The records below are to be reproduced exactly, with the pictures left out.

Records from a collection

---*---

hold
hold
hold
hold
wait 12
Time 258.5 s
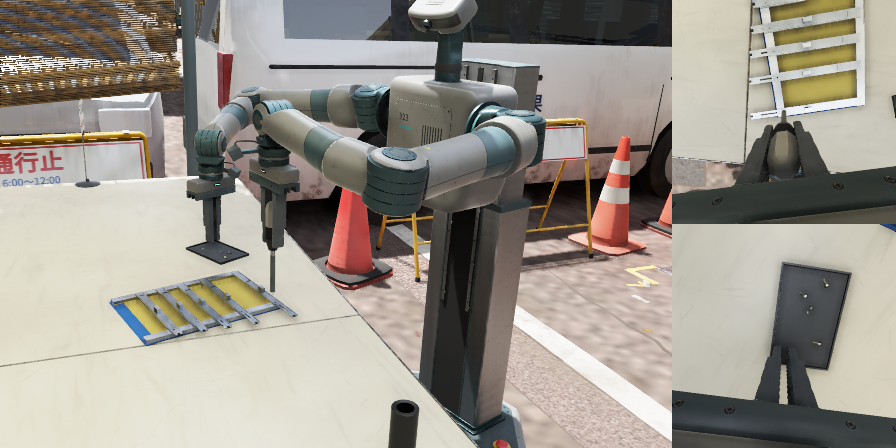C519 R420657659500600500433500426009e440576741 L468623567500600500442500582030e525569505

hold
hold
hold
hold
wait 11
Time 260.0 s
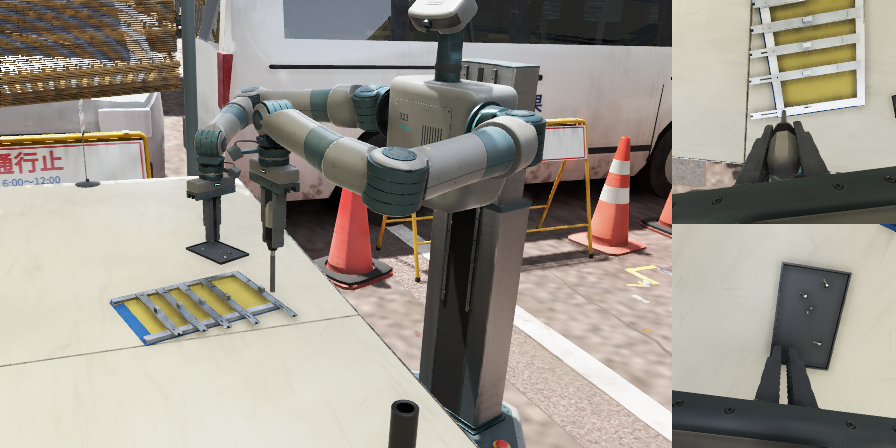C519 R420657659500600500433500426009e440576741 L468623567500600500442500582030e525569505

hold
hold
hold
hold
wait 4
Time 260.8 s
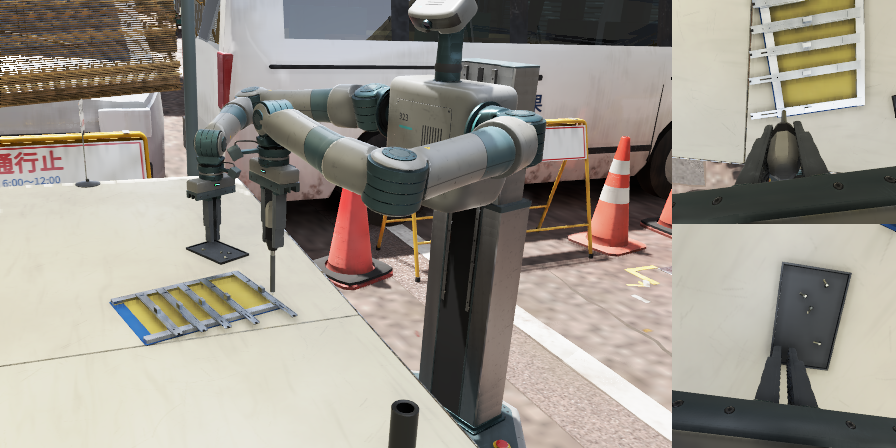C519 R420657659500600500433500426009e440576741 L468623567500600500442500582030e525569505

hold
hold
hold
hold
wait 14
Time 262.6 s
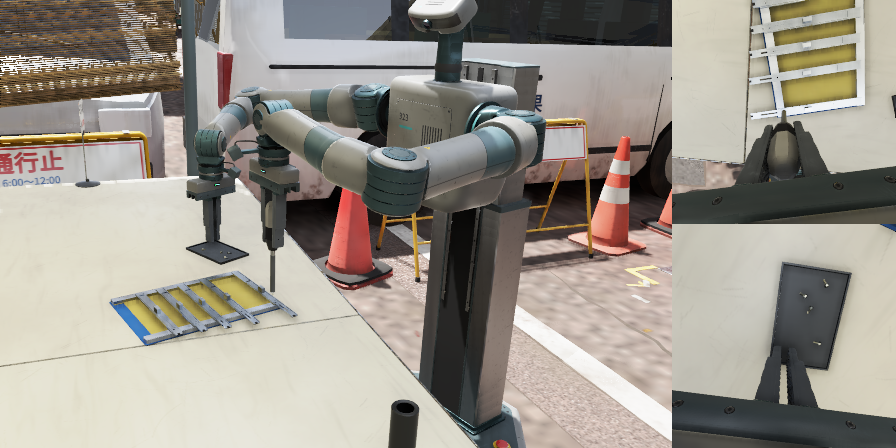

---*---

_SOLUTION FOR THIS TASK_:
hold
hold
hold
hold
wait 12
Time 258.5 s
C519 R420657659500600500433500426009e440576741 L468623567500600500442500582030e525569505

hold
hold
hold
hold
wait 11
Time 260.0 s
C519 R420657659500600500433500426009e440576741 L468623567500600500442500582030e525569505

hold
hold
hold
hold
wait 4
Time 260.8 s
C519 R420657659500600500433500426009e440576741 L468623567500600500442500582030e525569505

hold
hold
hold
hold
wait 14
Time 262.6 s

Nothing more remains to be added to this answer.